At its launch this year, SEAM received over 200 applications from across Lab organizations. Gillette is hopeful that next year, the program can expand the number of participants enrolled while lowering the program cost per student. He points out, “The whole intent of the program is scalability. By having people work together in groups, connecting formally and informally throughout the course, we’re fostering a self-sustaining community.”
CSMS Safely Sources Cloud Solutions
Headed by CASC scientist Brian Weston, another ISCP project, Cloud Services for Mission Science (CSMS), is designed to help Livermore strategically integrate cloud-based workflows to enhance mission deliverability. “By leveraging tech industry innovations, we can significantly boost our research capabilities and throughput to reduce time-to-discovery,” says Weston. CSMS is, in a sense, a “matchmaking” effort between internal needs and external cloud services.
Livermore is a world leader in the hardware and software used to run physics solvers and simulations on high-performance computing (HPC) systems, but continually revamping data management strategies need not detract from its scientific research focus. “There are still many computing tasks that don’t require HPC. Science-enabling technologies such as databases, search engines, Jupyter notebooks, project management tools, and dashboards significantly enhance our overall productivity. These tools continue to develop, especially in the realm of machine learning operations and implementations of large language models [LLMs],” Weston says.

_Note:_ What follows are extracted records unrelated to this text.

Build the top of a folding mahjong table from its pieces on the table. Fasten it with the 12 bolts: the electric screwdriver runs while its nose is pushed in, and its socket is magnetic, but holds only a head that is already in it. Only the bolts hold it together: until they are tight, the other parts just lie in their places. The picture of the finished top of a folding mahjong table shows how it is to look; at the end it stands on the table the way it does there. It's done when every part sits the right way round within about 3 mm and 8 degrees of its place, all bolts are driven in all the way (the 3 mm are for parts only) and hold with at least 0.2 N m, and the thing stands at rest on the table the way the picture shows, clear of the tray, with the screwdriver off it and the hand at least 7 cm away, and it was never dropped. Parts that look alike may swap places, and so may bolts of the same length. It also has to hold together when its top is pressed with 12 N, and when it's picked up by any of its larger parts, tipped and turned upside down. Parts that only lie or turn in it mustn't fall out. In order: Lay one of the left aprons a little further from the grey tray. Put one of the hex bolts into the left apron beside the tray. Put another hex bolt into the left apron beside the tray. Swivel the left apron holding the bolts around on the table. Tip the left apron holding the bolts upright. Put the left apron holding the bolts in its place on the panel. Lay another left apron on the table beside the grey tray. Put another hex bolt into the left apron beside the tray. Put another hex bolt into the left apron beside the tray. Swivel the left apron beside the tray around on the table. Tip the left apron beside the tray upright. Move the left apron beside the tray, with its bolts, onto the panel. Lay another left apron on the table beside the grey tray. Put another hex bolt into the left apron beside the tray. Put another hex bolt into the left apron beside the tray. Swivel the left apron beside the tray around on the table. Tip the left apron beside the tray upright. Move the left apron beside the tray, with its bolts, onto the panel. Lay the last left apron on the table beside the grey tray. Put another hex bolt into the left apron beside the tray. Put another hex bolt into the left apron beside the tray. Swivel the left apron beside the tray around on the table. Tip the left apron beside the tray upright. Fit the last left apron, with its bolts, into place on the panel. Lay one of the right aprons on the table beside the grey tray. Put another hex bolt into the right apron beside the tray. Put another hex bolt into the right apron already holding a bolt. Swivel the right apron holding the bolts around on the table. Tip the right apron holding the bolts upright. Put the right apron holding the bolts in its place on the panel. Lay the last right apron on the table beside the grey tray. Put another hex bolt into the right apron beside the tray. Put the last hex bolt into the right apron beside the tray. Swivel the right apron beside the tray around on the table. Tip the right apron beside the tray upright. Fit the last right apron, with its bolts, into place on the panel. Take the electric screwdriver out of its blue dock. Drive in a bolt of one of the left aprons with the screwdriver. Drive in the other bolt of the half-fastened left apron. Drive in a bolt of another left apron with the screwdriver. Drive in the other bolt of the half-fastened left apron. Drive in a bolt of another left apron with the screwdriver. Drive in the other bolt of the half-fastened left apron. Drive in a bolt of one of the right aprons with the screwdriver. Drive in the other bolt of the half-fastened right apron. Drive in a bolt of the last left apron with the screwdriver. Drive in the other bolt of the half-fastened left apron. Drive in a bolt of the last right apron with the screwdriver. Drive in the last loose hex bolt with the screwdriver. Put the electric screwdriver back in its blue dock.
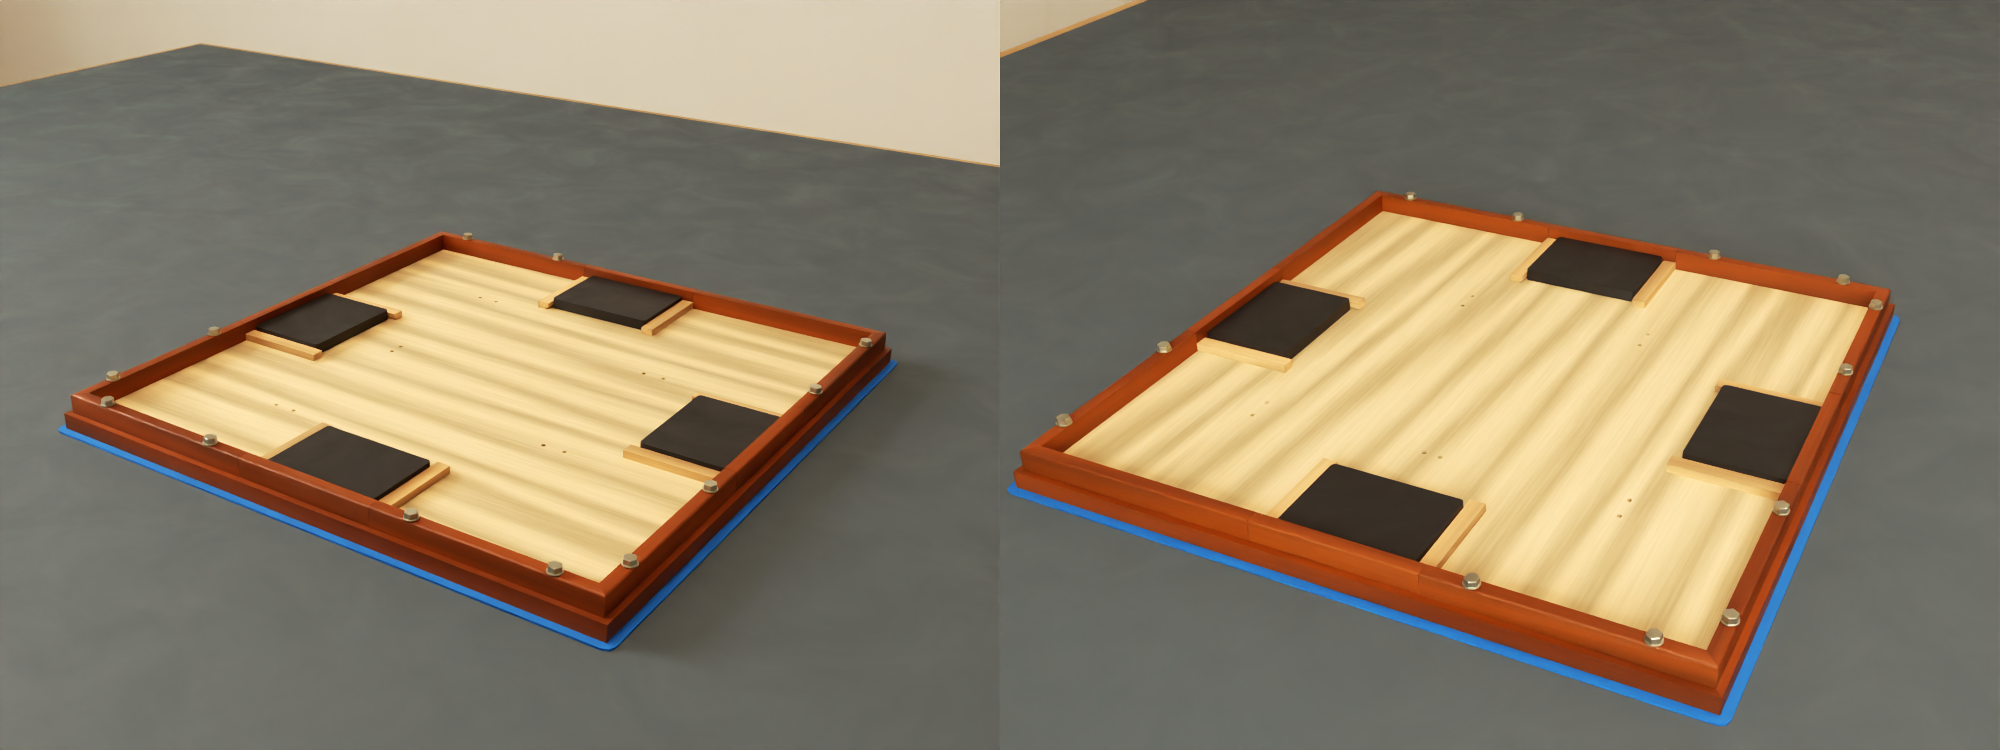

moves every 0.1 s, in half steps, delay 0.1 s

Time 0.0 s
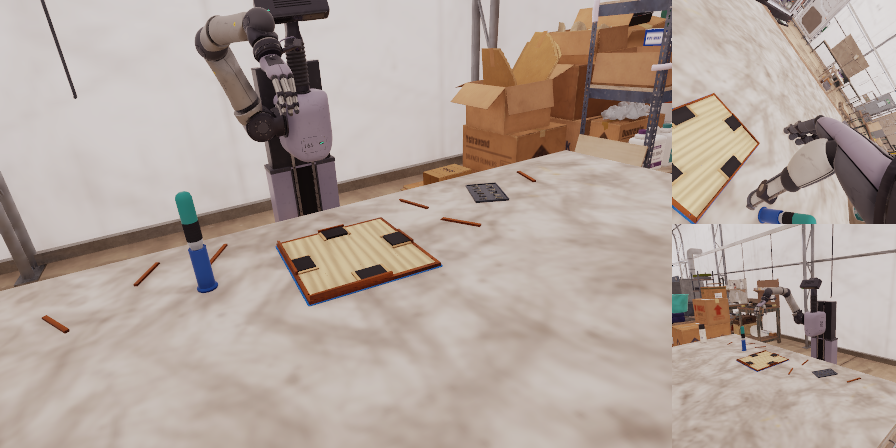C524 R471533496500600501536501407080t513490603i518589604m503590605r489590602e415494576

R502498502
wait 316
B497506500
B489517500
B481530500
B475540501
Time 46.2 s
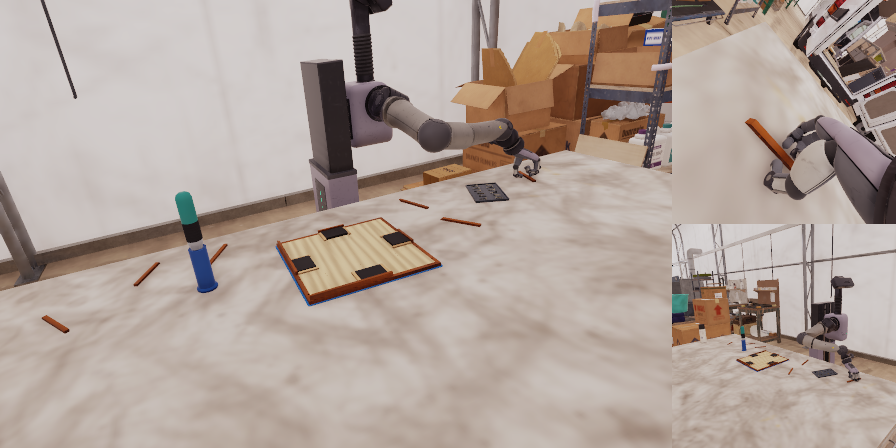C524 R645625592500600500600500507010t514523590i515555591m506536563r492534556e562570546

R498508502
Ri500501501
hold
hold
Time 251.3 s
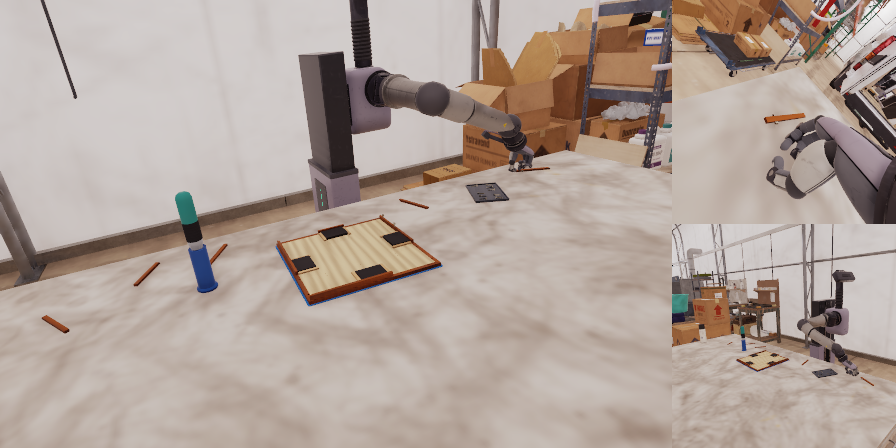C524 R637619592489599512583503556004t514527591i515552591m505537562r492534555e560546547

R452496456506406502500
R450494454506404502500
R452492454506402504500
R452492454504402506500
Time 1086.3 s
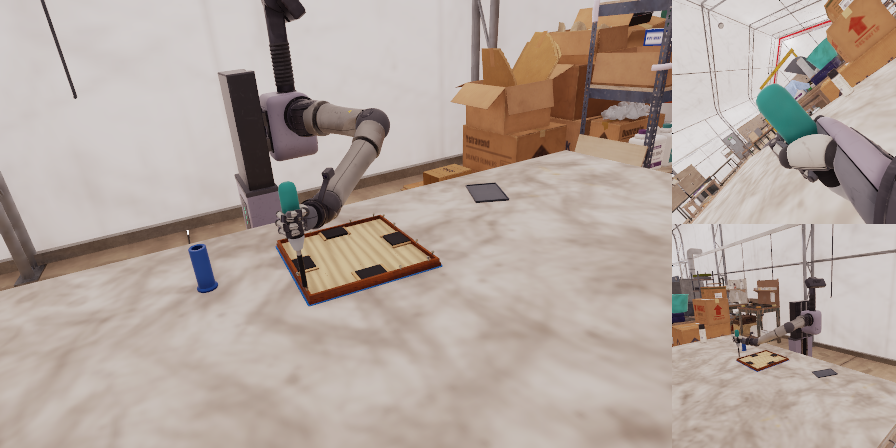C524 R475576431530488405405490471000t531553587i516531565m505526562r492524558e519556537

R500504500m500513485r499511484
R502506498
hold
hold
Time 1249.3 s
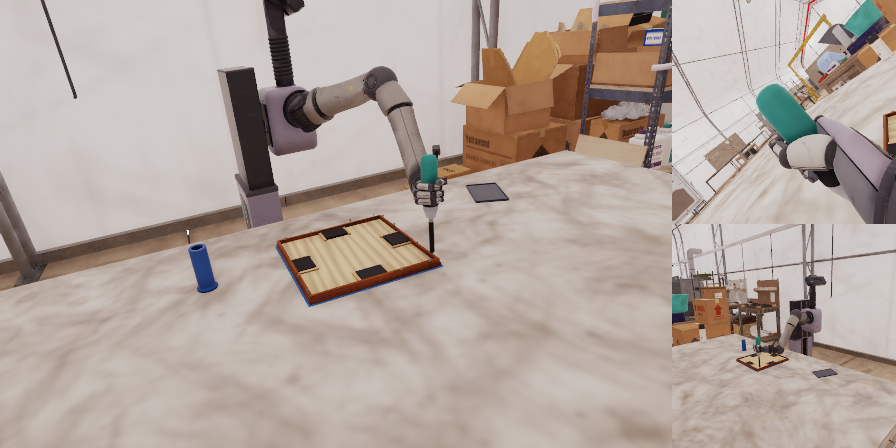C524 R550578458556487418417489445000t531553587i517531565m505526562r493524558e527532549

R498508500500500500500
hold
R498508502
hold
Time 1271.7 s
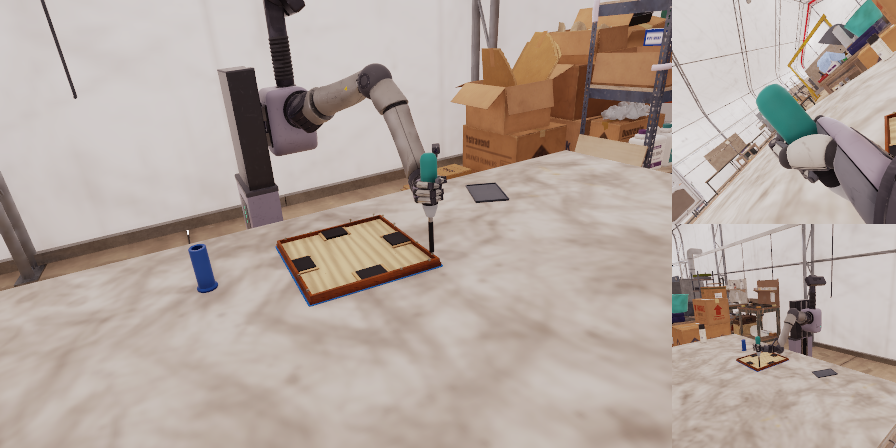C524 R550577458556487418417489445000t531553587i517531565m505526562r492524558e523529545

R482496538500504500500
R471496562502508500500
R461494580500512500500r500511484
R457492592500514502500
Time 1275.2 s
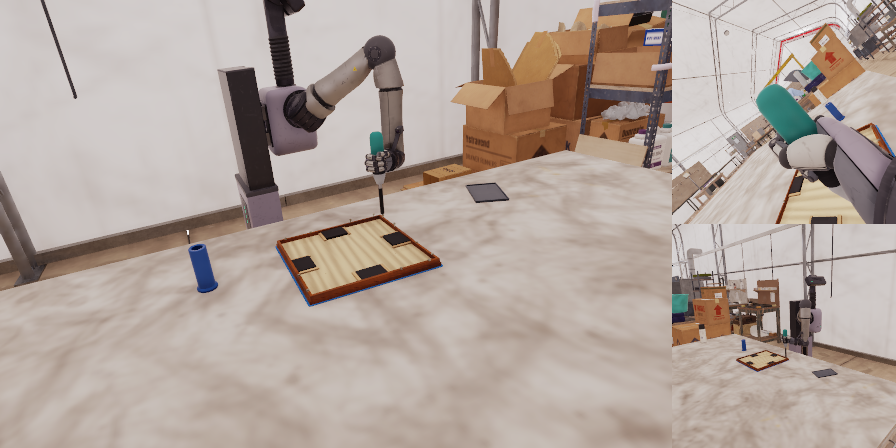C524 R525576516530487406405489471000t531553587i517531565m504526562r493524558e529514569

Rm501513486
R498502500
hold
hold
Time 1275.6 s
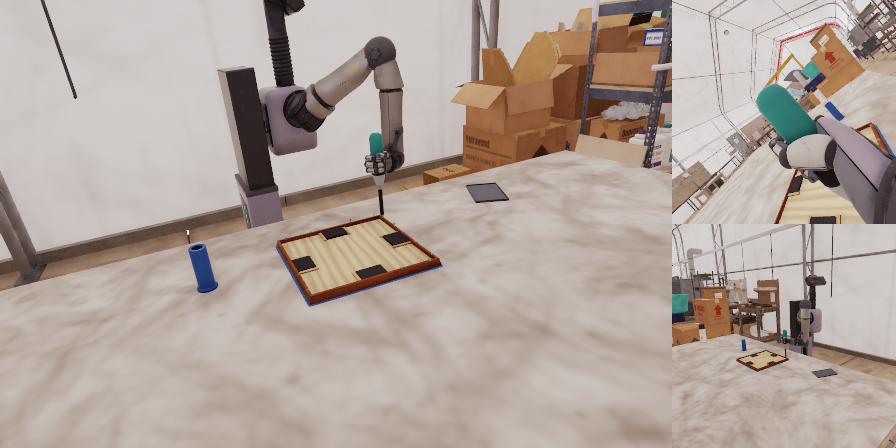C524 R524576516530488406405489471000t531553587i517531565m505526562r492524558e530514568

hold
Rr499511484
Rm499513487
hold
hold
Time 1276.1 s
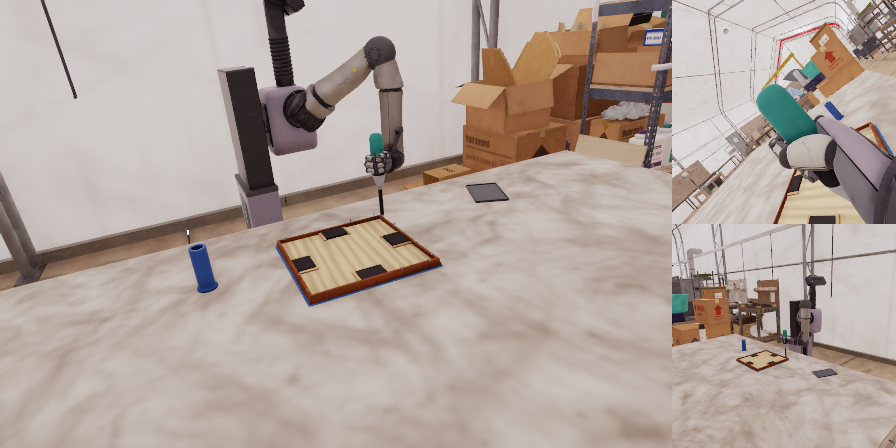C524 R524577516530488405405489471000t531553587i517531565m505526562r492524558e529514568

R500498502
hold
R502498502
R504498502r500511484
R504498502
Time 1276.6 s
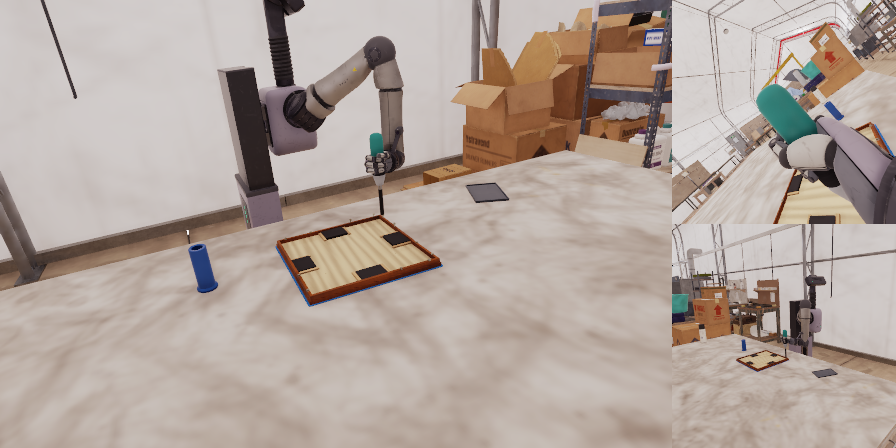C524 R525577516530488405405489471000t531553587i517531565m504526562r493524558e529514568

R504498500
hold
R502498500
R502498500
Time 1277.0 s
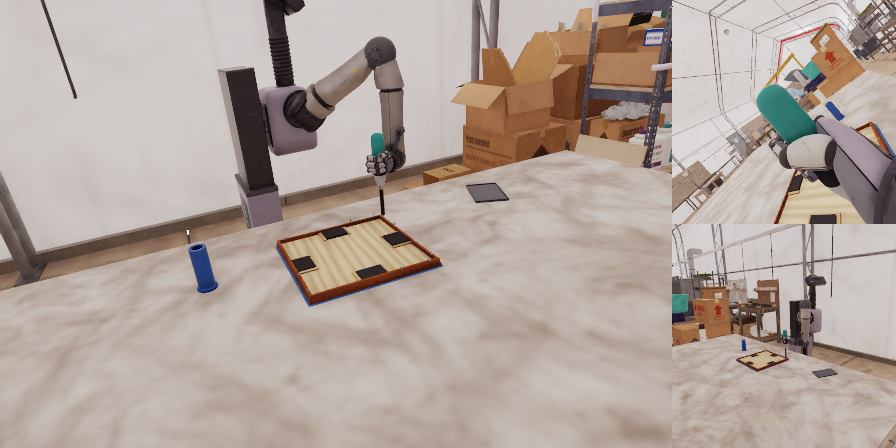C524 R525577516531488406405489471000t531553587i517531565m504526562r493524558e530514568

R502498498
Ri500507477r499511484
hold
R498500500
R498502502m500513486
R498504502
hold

Naturally, the Laboratory cannot rely on just any service to handle its information, which ranges in sensitivity from “Unlimited Release” to “Top Secret.” Federal agencies look to the authorizations issued by the Federal Risk and Authorization Management Program (FedRAMP), an initiative of the U.S. General Services Administration to provide standardized security certifications for assessing private cloud solutions for federal use. Weston and collaborating scientist Joshua DeOtte pay close attention to how Livermore data is classified, liaising between LivIT (which manages and secures the Lab’s IT needs) and mission areas to detect product matches.
Weston shares that a highlight of the project so far has been augmenting Livermore’s classified document management system. CSMS helped identify how Amazon Web Services could safely perform optical character recognition to read data from scanned documents. Then, LLMs could summarize the documents, and users could execute a semantic search to quickly find documents of interest. CSMS ultimately helped to locate existing services that met Livermore’s operational needs and security requirements, preserving resources that otherwise would have been devoted to developing brand new tools.
Going forward, Weston says CSMS is investigating further data management and engineering opportunities. Currently, a sizeable portion of the Laboratory’s data storage methods do not meet data management principles of findability, accessibility, interoperability, and reusability (FAIR), primarily due to historical data siloing. “We produce a lot of expensive data, so we need to make sure our management systems meet these principles. Several cloud-based data engineering solutions can help us reach that goal,” he says.
Gillette notes, “CSMS is standing up cloud services at the Lab. Meanwhile, our SEAM courses utilize cloud services to deliver online Python environments for educating our staff about ML methods. These themes of technology adoption and education go hand in hand.”